Be honest: In 99% of all cases you use simple loops like for (int i=0;
i<100; i++).
Often they loop reverse or they are nested. And our proposal is just for
these cases.

I can hardly imagine a scenario where you really want to enumerate over
multiple ranges and the ranges are know during runtime only and additionally
you want to exclude numbers from your enumeration.
This is somewhat rarely for such a case I'd rather use an Enumerator which
can be made so flexible that is covers all cases.

Don't you agree that it would be a bit stupid to invent a language feature
for a case which is so rarely used?

 

[cody]

(See my post where I mention the usefulness of the "?:" operator). I agree
totally, and if static range declarations that are locked in place at
compile time is the answer to your problems, more power to ya. But
considering the static nature of these range declarations, what is the
usefulness of combined range declaration like 0..100, 50..150 in a foreach
loop? It seems like the MER (Maximum Effective Range) of the following
statement would be nil:

foreach (a in 0..100, 50..150)

This loop does 202 iterations. I hope you've read the thread.

 

[cody]

I am concerned with the # syntax due to # being used already by compiler

directives.

Damn you're right. I fear that there is no single-char operator left to use.
Maybe <- will be the right choice

 

[cody]

For starters, for dynamic ranges I hope to be able to optimize fairly
well.

The syntax I am considering for basic dynamic ranges will be something like:
int x = 50;
int y = 1058;
foreach (int i in x...y)
{
//code
}

which should translate to
for (int i = x; i <= y; i++)
{
//code
}

I found a problem. What if x is greater than y? In that case the loop has to
loop backward and this
decision can only be determined at runtime, so the generated for loop will
look a bit more complicated:

float inc;
float sgn;
if (x>y)
{
inc = - 1f;
sgn = - 1f;
y= - (y+1);
}
else
{
inc = 1f;
sgn = 1f;
y++;
}

for (int i = x; sgn * i <= y; i+=inc)
{
//code
}

 

[Daniel Billingsley]

I found a problem. What if x is greater than y? In that case the loop has to
loop backward and this
decision can only be determined at runtime, so the generated for loop will
look a bit more complicated:

That seems like a big assumption! Often x being greater than y indicates
the loop should not be performed at all.

 

[Daniel O'Connell [C# MVP]]

That seems like a big assumption! Often x being greater than y indicates
the loop should not be performed at all.

Or even that you should use wrap-around semantics. Determining that
behaviour could be rather difficult but not impossible.
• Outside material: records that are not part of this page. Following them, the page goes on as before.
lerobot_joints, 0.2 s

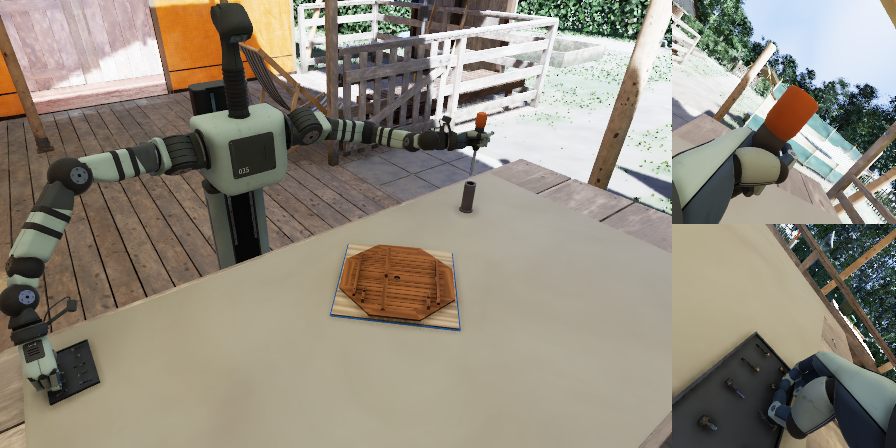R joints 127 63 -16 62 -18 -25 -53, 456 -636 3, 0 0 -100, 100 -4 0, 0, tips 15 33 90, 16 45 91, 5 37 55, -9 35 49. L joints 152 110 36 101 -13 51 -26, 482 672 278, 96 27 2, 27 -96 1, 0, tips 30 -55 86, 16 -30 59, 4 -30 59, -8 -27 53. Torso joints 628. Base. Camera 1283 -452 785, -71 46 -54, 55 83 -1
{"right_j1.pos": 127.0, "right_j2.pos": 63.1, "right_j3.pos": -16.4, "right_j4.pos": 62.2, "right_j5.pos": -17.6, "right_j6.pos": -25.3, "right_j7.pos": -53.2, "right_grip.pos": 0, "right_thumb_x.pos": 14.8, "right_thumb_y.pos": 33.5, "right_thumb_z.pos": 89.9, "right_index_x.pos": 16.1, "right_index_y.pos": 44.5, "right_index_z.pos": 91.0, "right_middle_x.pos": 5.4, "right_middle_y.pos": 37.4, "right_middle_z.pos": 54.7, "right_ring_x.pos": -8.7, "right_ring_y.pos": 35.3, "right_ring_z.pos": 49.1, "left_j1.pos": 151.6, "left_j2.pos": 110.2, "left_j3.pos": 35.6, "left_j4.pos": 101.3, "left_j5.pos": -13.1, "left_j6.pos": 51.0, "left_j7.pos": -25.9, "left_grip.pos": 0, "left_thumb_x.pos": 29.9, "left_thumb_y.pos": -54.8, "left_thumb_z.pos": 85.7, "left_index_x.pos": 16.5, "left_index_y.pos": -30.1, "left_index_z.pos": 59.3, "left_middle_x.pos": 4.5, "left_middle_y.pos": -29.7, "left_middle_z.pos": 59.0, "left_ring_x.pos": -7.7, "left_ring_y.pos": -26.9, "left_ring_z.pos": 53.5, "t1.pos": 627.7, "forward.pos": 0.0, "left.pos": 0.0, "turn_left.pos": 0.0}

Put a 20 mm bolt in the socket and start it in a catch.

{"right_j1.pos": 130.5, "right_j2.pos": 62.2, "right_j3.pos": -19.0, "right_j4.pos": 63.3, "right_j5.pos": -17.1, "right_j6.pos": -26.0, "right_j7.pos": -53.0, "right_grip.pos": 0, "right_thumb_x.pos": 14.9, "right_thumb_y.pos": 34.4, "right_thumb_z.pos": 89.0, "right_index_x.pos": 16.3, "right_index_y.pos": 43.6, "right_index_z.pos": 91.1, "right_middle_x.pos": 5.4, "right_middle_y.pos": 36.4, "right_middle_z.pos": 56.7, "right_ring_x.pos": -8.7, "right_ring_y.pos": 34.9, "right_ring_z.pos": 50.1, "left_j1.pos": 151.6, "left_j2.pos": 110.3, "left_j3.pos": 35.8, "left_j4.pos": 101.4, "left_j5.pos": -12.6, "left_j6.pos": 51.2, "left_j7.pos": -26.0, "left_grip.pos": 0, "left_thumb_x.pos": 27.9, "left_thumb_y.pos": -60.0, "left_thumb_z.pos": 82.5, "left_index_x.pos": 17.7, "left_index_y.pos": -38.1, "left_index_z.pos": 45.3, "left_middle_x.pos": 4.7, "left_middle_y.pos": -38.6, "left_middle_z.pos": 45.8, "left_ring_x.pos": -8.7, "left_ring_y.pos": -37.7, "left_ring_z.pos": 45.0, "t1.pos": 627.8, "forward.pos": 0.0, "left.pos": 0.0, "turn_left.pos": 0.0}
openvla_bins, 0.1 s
This is a semantic area that needs definition, however. Do ranges always
head fowards or do they take go towards y?

 

[Michael C]

This loop does 202 iterations. I hope you've read the thread.
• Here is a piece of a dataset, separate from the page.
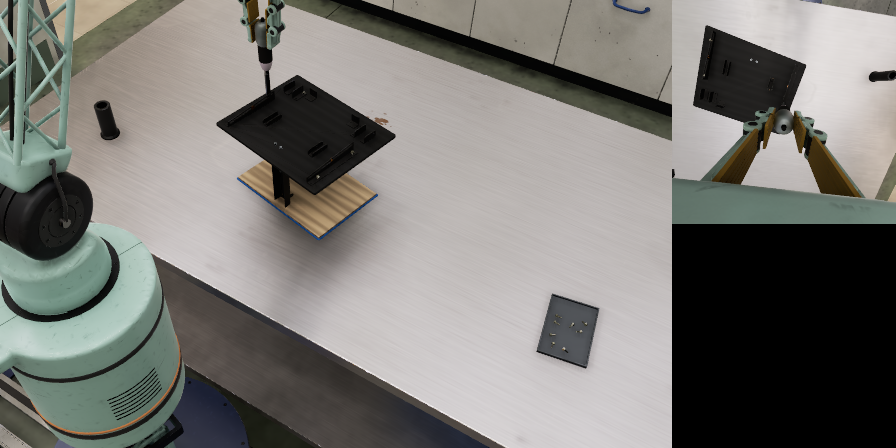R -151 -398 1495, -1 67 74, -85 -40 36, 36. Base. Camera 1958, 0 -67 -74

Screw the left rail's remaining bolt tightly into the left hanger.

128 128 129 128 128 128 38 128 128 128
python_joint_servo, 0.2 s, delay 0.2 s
So does for (i = 1; i <= 202; i++). So again I ask what is the usefulness
of the foreach example above?

Michael C.

 

[Michael C]

Be honest: In 99% of all cases you use simple loops like for (int i=0;
i<100; i++).
Often they loop reverse or they are nested. And our proposal is just for
these cases.

Be honest. Based on yours and Daniel's posts you have proposed lot more
than a short-hand 'for' loop. If it's a simplified syntax for a for loop
you're looking for, then it's not nearly as complex as you make it. You've
been suggesting multiple linked ranges, ranges seen as subsets of Lists (yet
not part of a class), etc. If you're covering only the 99% of for loops out
there, then be honest - why do you need all this other stuff? This
statement:

foreach (i in 1..100, 50..150)

Falls WAY outside your 99% rule. I'd be surprised to find anyone, outside
of some extreme statistical analysis maybe, who would need a loop like this
for anything. I could be wrong though - maybe you can enlighten me on the
reasoning and usage of a looping structure like this?
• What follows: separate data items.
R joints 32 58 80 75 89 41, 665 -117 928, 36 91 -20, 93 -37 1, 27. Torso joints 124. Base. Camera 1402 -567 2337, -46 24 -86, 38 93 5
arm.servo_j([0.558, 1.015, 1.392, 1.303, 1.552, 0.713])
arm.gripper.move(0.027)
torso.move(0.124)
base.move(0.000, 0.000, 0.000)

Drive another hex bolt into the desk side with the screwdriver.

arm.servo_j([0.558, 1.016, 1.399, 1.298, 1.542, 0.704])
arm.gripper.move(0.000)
I can hardly imagine a scenario where you really want to enumerate over
multiple ranges and the ranges are know during runtime only and additionally
you want to exclude numbers from your enumeration.
This is somewhat rarely for such a case I'd rather use an Enumerator which
can be made so flexible that is covers all cases.

I can imagine many more times where you really want to enumerate over
multiple ranges and the ranges are known only at run-time than scenarios in
which you want to enumerate over multiple ranges and the ranges are known in
advance. I've given you examples; the prime one being a range which is
iterated over in which the user specifically chooses to exclude certain
sub-ranges or elements. I'd love to hear some examples of enumerating over
multiple ranges and knowing all the ranges at design-time.

Don't you agree that it would be a bit stupid to invent a language feature
for a case which is so rarely used?

Exactly! Now you're getting it!

 

[Daniel O'Connell [C# MVP]]

No. This is still has a static declaration at run-time. The best example
of this goes back to joining multiple ranges together. For instance
1..100,
200..300 as in

int x = 1;
int y = 100;
foreach (a in x..y, 200..300)

Obviously you can change the values of x and y at run-time which gives a
little flexibility. If you have a need to dynamically add or remove
ranges
to/from this foreach statement at run-time, how does the proposal address
this, other than creating another foreach loop? Here's an example:

bool userflag;
bool userflag2;
foreach (a in 1..100, 200..300) { /*code here*/ }
//now based on a flag set by a user selection I want to add another range
if (userflag)
foreach (a in 400..500) { /* programmer cuts and pastes same code from
loop above? */ }
//now based on a second flag we'll add another range
if (userflag2)
foreach (a in 600..700) { /* programmer cuts and pastes same code from
loop above? */ }

Now let's say we want to exclude the range 50..75 based on another user
flag, using the same code as above we replace the first foreach statement
with:

bool userflag3;
if (userflag3)
foreach (a in 1..49, 76..100, 200..300) { /* code here */ }
else
foreach (a in 1..100, 200..300) {/* cut and paste code from above */}

Well, like many things, you use a slightly different pattern here.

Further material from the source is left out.